FIGURE 3. The expression of DSCR1-lacZ transgene in the endocardium requires calcineurin and NFATc1

A, transgenic embryos harboring the lacZ reporter driven by the DSCR1 enhancer. Images of whole-mount 5-bromo-4-chloro-3-indolyl-β-d-galactopyranoside (X-gal) staining of embryos at different developmental stages (E9.5 to E12.5) are shown. lacZ is expressed in both the heart (arrows) and neural tube (arrowheads). B, sections of DSCR1-lacZ embryonic hearts at E9.5, E10.5, and E11.5 are counterstained with nuclear fast red. Note that the lacZ is specifically expressed in endocardium of the cushion (arrows) and ventricle (arrowheads) at E9.5 and E10.5. Its expression is limited to the cushion endocardium at E11.5. A, atrium; C, cushion; V, ventricle. C, images of whole-mount X-gal staining of embryos at E10.5. Breeding of lacZ transgene into Nfatc1 null mutant background removes lacZ expression in the heart (arrows) but not in the neural tube (arrowheads). Nfatc1 heterozygous mutant retains lacZ expression. D, images of whole-mount X-gal staining of embryos at E9.5. Staged pregnant transgenic mice (E8) were subcutaneously injected with cyclosporin A (CsA) at 50 mg/kg body weight. Embryos were harvested and analyzed 36 h later. CsA treatment prevents the transgene expression in the heart (arrows) and neural tube (arrowheads). E, CsA-treated embryos showed cytoplasmic translocation of NFATc1 proteins in the cushion endocardium. Fluorescent immunostaining of NFATc1 proteins by anti-NFATc1 antibody (green) and nuclei by 7-amino-actinomycin D (red)is shown. F, NFATc2, c3, or c4 is not required to maintain DSCR1-lacZ expression in the endocardium (arrows). Breeding of lacZ transgene into Nfatc2/c3/c4 triple null mutant background removes lacZ expression in the neural tube (arrowheads) but not in the heart (arrows).
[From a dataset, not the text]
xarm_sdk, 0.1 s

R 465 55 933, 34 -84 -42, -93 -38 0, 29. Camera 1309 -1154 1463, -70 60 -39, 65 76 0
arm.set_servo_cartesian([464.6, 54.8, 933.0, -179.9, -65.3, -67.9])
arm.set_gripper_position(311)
FIGURE 4. NFATc1 activates the expression of endogenous DSCR1 in the endocardium

A, the expression pattern of DSCR1 mRNA by in situ hybridization at E12.5. Dscr1 mRNA is expressed in both the myocardium (arrowheads) and cushion endocardium (arrows). Black dots, Dscr1 mRNA; blue, hematoxylin counterstain; *, valve leaflet. B, the expression of DSCR1 in the cushion endocardium (arrow) is abolished in the absence of NFATc1. DSCR1 expression in the myocardium (arrowhead) is preserved. *, valve leaflet. C, higher magnification of panel A showing abundant Dscr1 mRNA (black dots) expression in the cushion endocardium (arrows). D, higher magnification of panel B, showing minimal Dscr1 mRNA expression in the cushion endocardium of Nfatc1^−/− embryos (arrows). E and F, PECAM-1 immunostaining of cushion endocardium of wild-type (E) and Nfatc1^−/− embryos (F) at E12.5. Green, PECAM-1 proteins; blue,4′,6-diamidino-2-phenylindole nuclear stain. G, a working model illustrating a negative feedback loop that controls NFATc1 activity and DSCR1 expression within the endocardium. DSCR1 inhibits calcineurin and NFATc1 signaling required for its own expression. NFATc1 proteins activate the expression of DSCR1, a calcineurin inhibitor, to regulate its nuclear localization and activity.